What you’re saying is that null dereferences, which are bugs, can
rather easily debugged. First, that depends on the experience of
the programmer; I wouldn’t bet my life on being able to
understand a core dump, let a lone that of a link-time optimized
program. Second, I’d rather have a compile-error that tells me
I’m risking a null dereference bug here than having to test and
hopefully discover the bug before code goes to production. What I
do with the error depends on circumstance. I have the following
options, probably more:
- Mark the left-hand side nullable.
- Mark the origin of the right-hand side as non-nullable.
- Handle the null case.
- Insert a `cast(!null)`, risking a bug if I’m wrong.

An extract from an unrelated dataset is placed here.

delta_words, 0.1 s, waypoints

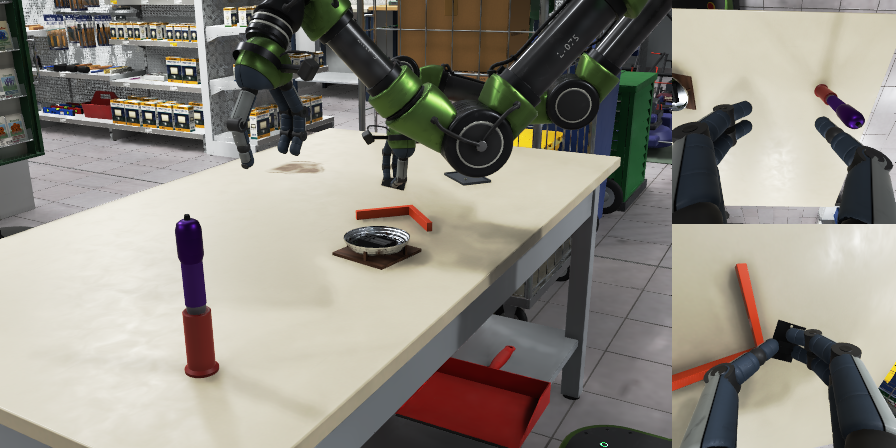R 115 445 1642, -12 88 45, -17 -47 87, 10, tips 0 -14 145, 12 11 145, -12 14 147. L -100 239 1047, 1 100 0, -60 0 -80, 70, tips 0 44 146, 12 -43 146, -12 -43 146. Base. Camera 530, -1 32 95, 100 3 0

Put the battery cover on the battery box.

Only in the “handle the null case” does it incur a run-time cost,
which I decided was actually needed and had merely forgotten to
do.
My suggestion is, adding two type suffixes: `T?` for indicating
that `null` is a valid value and `T!` for indicating that `null`
is not a valid value. Together with module defaults, that makes
for a rather seamless transition.
In the current state, the language default is `?`, i.e. every
reference type is as if suffixed by `?`. A module default of
`!null` changes that to `!`, so explicit `?` are needed. A module
default only affects what is lexically in the module, not e.g.
imported stuff.
```d
// D tomorrow:
module m;
int* f(); // as if: `int*? f();`
int*? g(); // same type as `f`
int*! h(); // explicitly non-nullable result
```
```d
// D tomorrow:
default(!null)
module m;
int* f(); // as if: `int*! f();`: explicitly non-nullable result
int*? g(); // explicitly nullable result
int*! h(); // same type as `f`
```
```d
// Possible future D edition where non-null as the language
default:
module m;
int* f(); // as if: `int*! f();`
int*? g(); // explicitly nullable result
int*! h(); // same type as `f`
```
```d
// Possible future D edition where non-null as the language
default:
default(null)
module m;
int* f(); // as if: `int*? f();` explicitly non-nullable result
int*? g(); // same type as `f()`
int*! h(); // explicitly non-nullable result
```
This is how D could introduce non-nullable reference types
(pointers, delegates, class handles, …) to the language. Only for
`ref`, I’d immediately go with `ref?` is allowed to be `null`,
but ordinary `ref` isn’t because practically, almost all `ref`
function parameters are expected to be non-null and are bound to
arguments that are obviously not `*null`.
As pointed out, if D targets WebAssembly, the `cast(!null)` can’t
be `@safe`. This isn’t even controversial. D can only target the
WebAssembly that exists with all its flaws.
> The real biggest mistake in C is the eager decay of arrays to
> pointers, and the tragedy of C is nobody has any interest in
> fixing it.
I don’t disagree, but it’s unrelated.